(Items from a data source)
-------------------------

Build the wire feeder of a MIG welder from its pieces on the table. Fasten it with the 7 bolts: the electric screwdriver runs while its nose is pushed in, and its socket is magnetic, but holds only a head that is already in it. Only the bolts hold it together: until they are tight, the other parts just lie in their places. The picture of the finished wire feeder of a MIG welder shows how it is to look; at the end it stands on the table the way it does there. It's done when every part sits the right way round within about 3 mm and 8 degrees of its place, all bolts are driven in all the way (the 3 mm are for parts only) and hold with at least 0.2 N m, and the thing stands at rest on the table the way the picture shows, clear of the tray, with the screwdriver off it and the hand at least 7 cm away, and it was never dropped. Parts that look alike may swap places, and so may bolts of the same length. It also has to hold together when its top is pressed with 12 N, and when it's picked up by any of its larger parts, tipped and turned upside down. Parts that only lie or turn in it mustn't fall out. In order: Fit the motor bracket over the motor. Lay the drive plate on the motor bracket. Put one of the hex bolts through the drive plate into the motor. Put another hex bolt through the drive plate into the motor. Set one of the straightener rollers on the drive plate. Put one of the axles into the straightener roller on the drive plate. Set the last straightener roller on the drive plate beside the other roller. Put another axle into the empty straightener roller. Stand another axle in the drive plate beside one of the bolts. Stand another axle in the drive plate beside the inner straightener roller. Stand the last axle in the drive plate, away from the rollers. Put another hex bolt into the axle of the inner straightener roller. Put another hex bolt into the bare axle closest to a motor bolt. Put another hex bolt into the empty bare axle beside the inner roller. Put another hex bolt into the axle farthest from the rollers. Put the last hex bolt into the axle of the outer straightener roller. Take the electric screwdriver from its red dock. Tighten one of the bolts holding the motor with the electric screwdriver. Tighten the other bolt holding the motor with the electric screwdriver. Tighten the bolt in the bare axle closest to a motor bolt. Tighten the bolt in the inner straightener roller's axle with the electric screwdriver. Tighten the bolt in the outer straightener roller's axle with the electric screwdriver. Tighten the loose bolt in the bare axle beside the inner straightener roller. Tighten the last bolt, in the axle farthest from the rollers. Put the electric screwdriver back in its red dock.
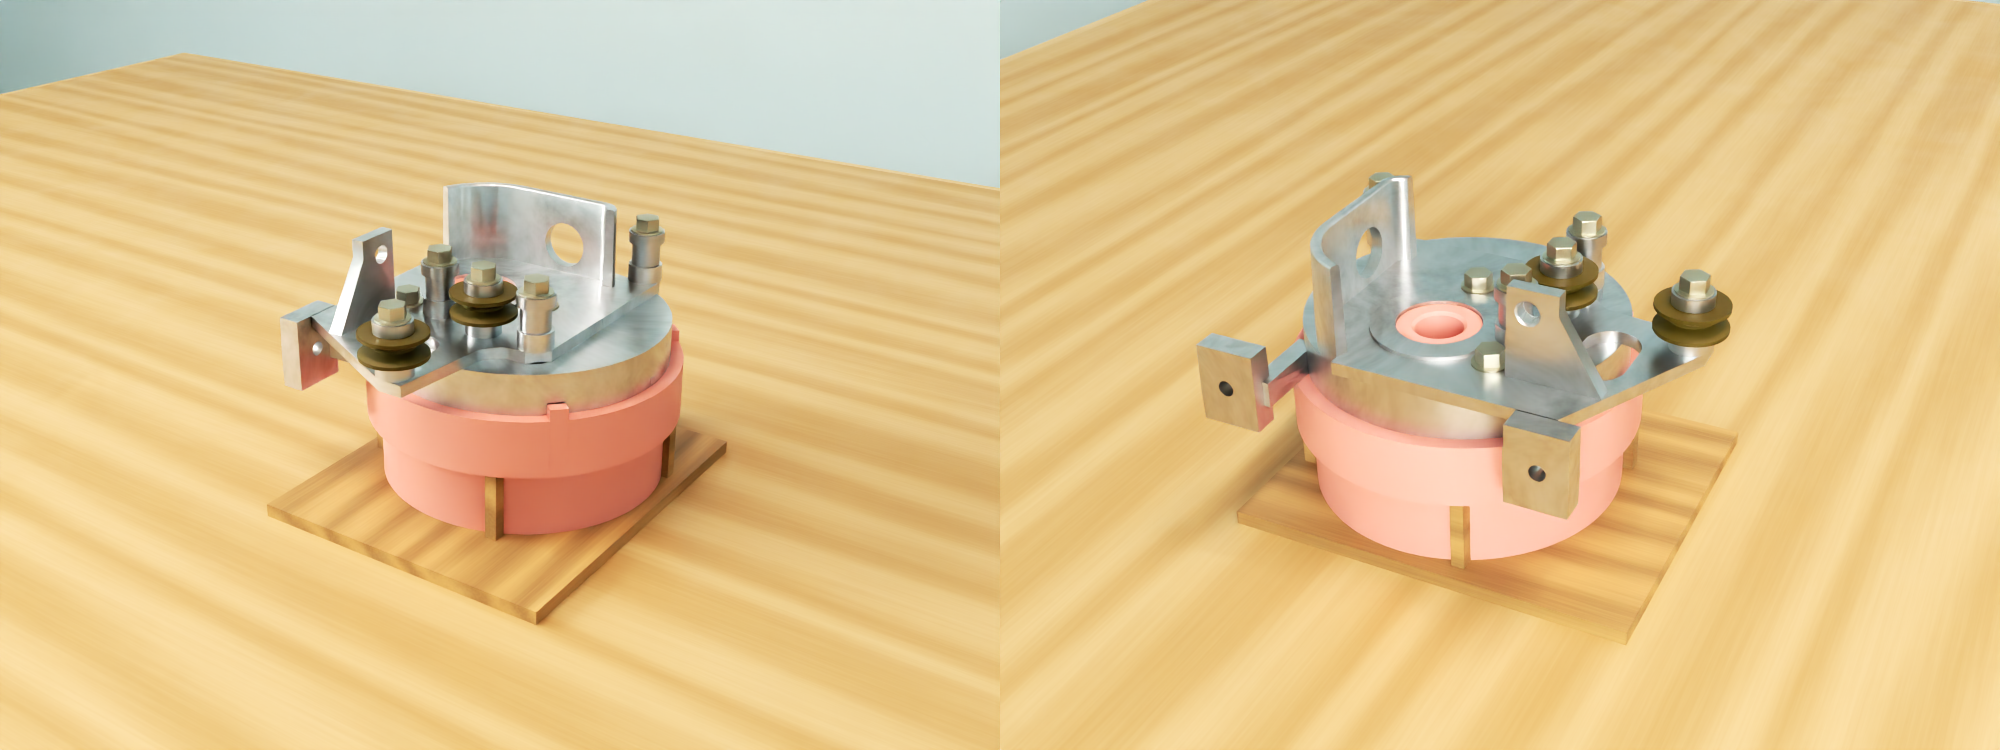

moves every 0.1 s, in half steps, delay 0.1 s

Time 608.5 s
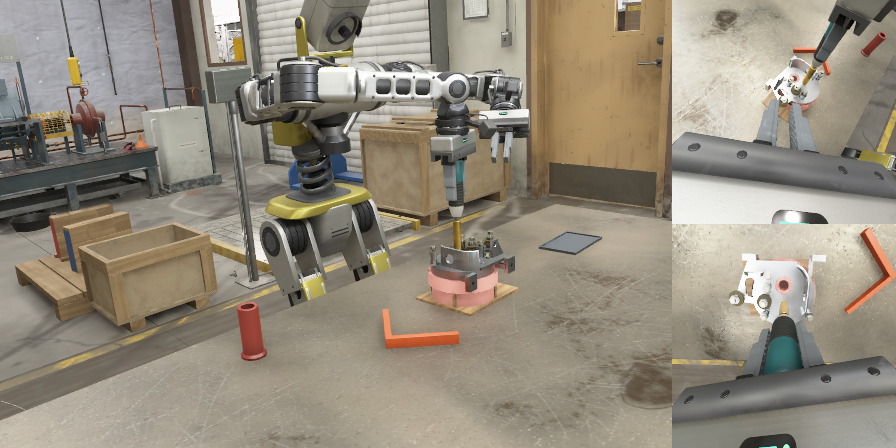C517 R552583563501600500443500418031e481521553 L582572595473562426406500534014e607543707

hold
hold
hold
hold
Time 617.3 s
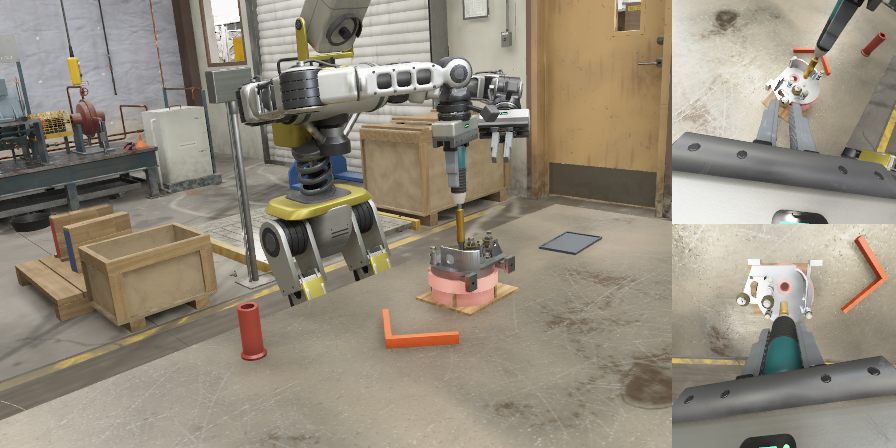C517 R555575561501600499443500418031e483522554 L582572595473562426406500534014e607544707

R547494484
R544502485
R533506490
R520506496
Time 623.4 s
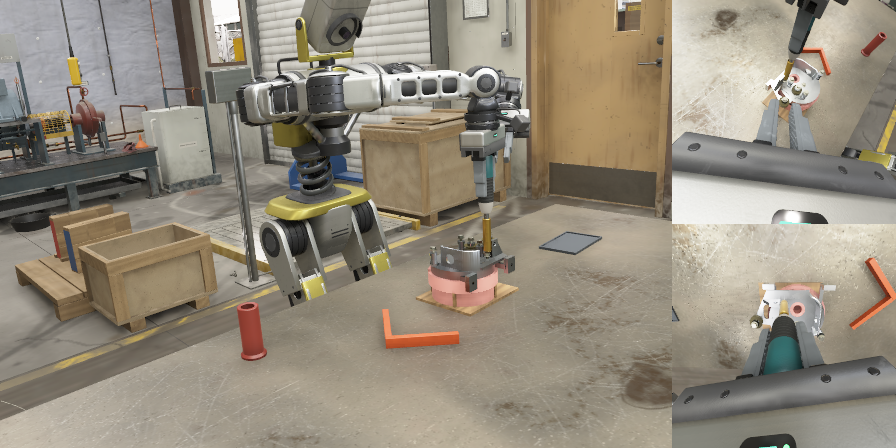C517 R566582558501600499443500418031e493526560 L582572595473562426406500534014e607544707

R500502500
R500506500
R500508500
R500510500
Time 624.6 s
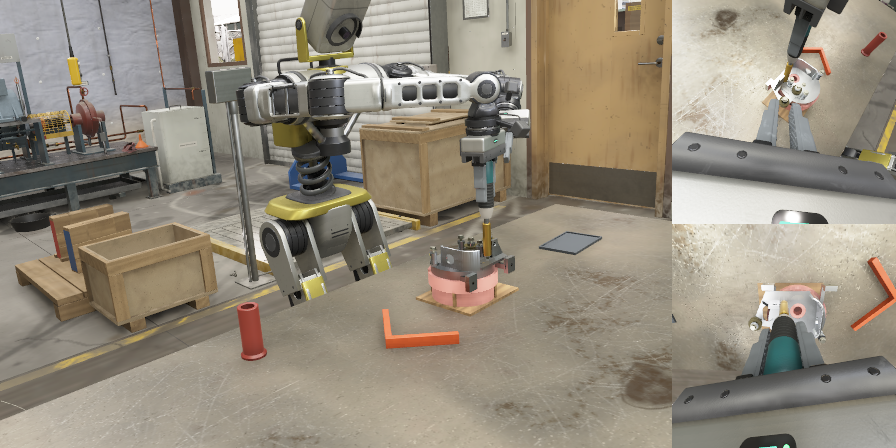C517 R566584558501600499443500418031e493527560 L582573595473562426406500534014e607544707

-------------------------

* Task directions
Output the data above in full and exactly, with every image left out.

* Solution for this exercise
Build the wire feeder of a MIG welder from its pieces on the table. Fasten it with the 7 bolts: the electric screwdriver runs while its nose is pushed in, and its socket is magnetic, but holds only a head that is already in it. Only the bolts hold it together: until they are tight, the other parts just lie in their places. The picture of the finished wire feeder of a MIG welder shows how it is to look; at the end it stands on the table the way it does there. It's done when every part sits the right way round within about 3 mm and 8 degrees of its place, all bolts are driven in all the way (the 3 mm are for parts only) and hold with at least 0.2 N m, and the thing stands at rest on the table the way the picture shows, clear of the tray, with the screwdriver off it and the hand at least 7 cm away, and it was never dropped. Parts that look alike may swap places, and so may bolts of the same length. It also has to hold together when its top is pressed with 12 N, and when it's picked up by any of its larger parts, tipped and turned upside down. Parts that only lie or turn in it mustn't fall out. In order: Fit the motor bracket over the motor. Lay the drive plate on the motor bracket. Put one of the hex bolts through the drive plate into the motor. Put another hex bolt through the drive plate into the motor. Set one of the straightener rollers on the drive plate. Put one of the axles into the straightener roller on the drive plate. Set the last straightener roller on the drive plate beside the other roller. Put another axle into the empty straightener roller. Stand another axle in the drive plate beside one of the bolts. Stand another axle in the drive plate beside the inner straightener roller. Stand the last axle in the drive plate, away from the rollers. Put another hex bolt into the axle of the inner straightener roller. Put another hex bolt into the bare axle closest to a motor bolt. Put another hex bolt into the empty bare axle beside the inner roller. Put another hex bolt into the axle farthest from the rollers. Put the last hex bolt into the axle of the outer straightener roller. Take the electric screwdriver from its red dock. Tighten one of the bolts holding the motor with the electric screwdriver. Tighten the other bolt holding the motor with the electric screwdriver. Tighten the bolt in the bare axle closest to a motor bolt. Tighten the bolt in the inner straightener roller's axle with the electric screwdriver. Tighten the bolt in the outer straightener roller's axle with the electric screwdriver. Tighten the loose bolt in the bare axle beside the inner straightener roller. Tighten the last bolt, in the axle farthest from the rollers. Put the electric screwdriver back in its red dock.

moves every 0.1 s, in half steps, delay 0.1 s

Time 608.5 s
C517 R552583563501600500443500418031e481521553 L582572595473562426406500534014e607543707

hold
hold
hold
hold
Time 617.3 s
C517 R555575561501600499443500418031e483522554 L582572595473562426406500534014e607544707

R547494484
R544502485
R533506490
R520506496
Time 623.4 s
C517 R566582558501600499443500418031e493526560 L582572595473562426406500534014e607544707

R500502500
R500506500
R500508500
R500510500
Time 624.6 s
C517 R566584558501600499443500418031e493527560 L582573595473562426406500534014e607544707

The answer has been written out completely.